Почему Декарт собирает Я таким странным способом? Для этого необходимо попытаться окунуться в то культурное пространство, в котором жил Декарт. Как собиралось тело, почему эти традиционные привычные способы сборки телесного и душевного единства распались, т. е. как порядок и хаос столкнулись не в виде умозрительных теорий, а в форме разнородных конкретных культурно-исторических практик? Для этого необходимо восстановить историю взаимодействия храма и рынка, которые выступают главными местами производства “человеческого” в Средние века и в Новое время. Они непосредственно сталкиваются между собою в то время, которое так впечатляюще описано в “Венецианском купце” Шекспира. Рынок наступал на храм и побеждал его. Это вело к преобразованию не только интеллекта, который становился более формальным и прагматичным, инструментальным и операциональным, но и тела, которое становилось все более агрессивным и одновременно перверсивным. В сущности, эта зависимость между рационализацией и перверсивностыо и есть наша проблема порядка и хаоса.

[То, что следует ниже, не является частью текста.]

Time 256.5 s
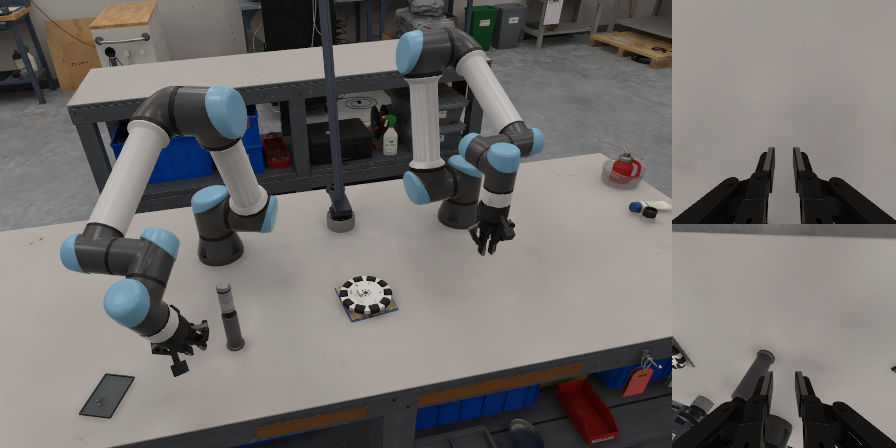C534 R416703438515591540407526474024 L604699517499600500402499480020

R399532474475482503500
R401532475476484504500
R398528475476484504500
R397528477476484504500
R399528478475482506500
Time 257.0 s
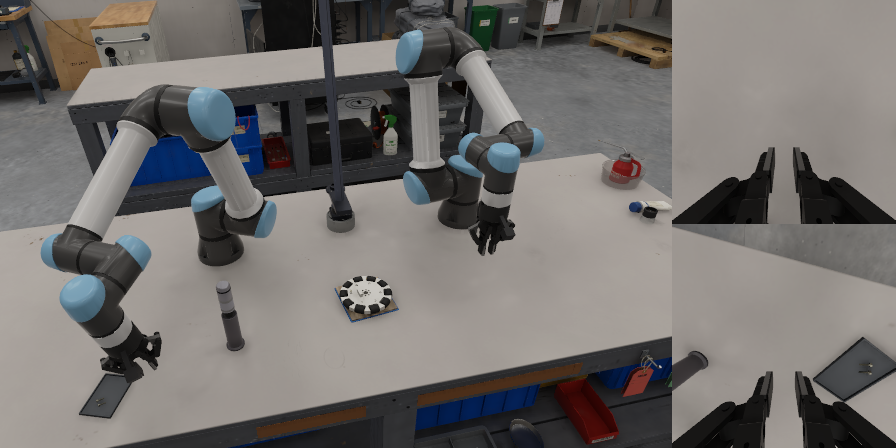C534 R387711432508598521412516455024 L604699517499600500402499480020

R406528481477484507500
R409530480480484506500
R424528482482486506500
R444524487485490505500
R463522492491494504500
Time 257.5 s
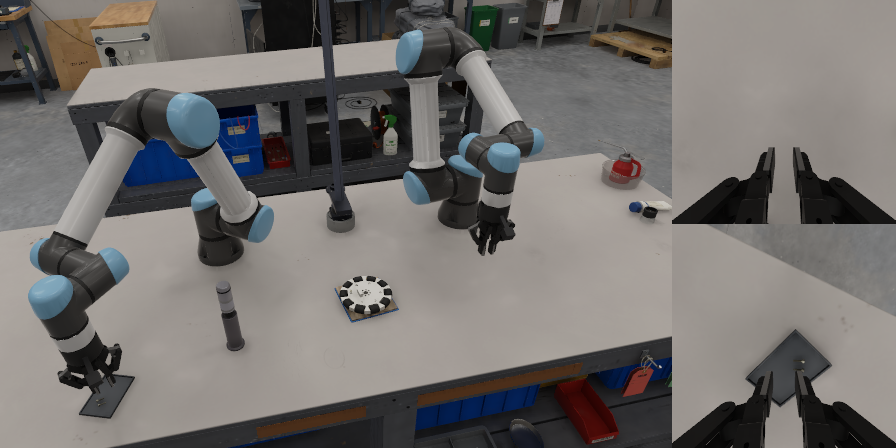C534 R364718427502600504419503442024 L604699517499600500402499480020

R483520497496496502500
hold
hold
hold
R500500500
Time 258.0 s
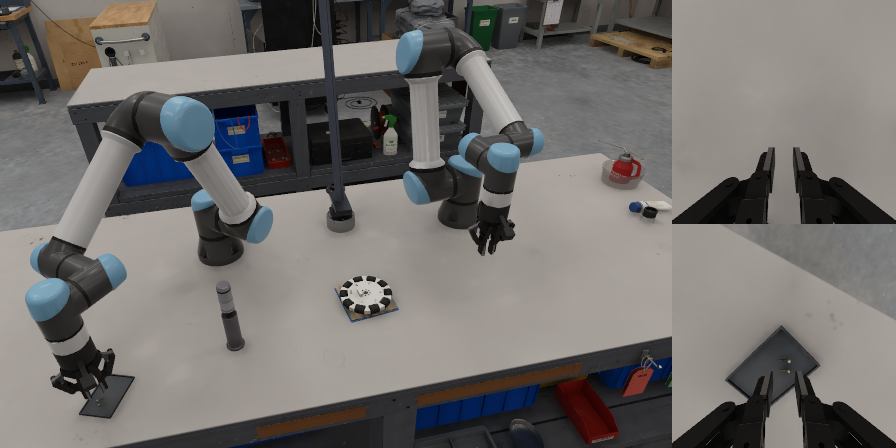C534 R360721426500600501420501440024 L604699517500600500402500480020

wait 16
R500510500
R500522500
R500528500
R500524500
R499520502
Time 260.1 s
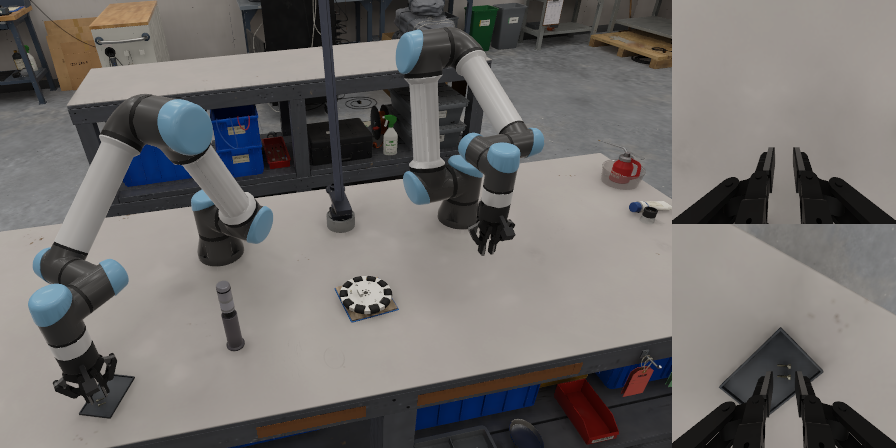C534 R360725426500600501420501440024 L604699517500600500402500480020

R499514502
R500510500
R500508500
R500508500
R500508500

Чем сильнее и последовательнее мы стремимся упорядочить нашу жизнь, чем глубже дискурс науки проникает в повседневность, чем сильнее онаучивание форм жизни, тем более странными и непредсказуемыми оказываются человеческие поступки и желания. Уже мадам Бовари явила миру невиданную страсть, которую не может удовлетворить ни один мужчина. Свободные автономные индивиды жаждут, но не находят любви. Человеческое Я гибнет в пустом и холодном общественном пространстве. Декарт же отреагировал на распад душевного единства, собираемого в христианском храме на основе культивирования сострадания, в соответствии с тем способом, который предлагали новые дисциплинарные пространства, пришедшие на смену храму. На вопрос, что объединит индивидов, осознавших свою независимость, что обеспечит самосохранение государства, общества и самого человека, Декарт отвечал: разум, вот что является антропологической константой, вот на основе чего смогут прийти к согласию конкурирующие индивиды. На первый взгляд, это кажется несерьезным. Каждый мыслит по-своему и ни один мыслитель не может договориться с другим. Известно, что попытки договориться по фундаментальным политическим, религиозным вопросам приводили к положительному результату вовсе не потому, что в дискуссиях преобладал разум. Нет, вопросы решались “голосованием”, где поднятые руки являются знаками силы.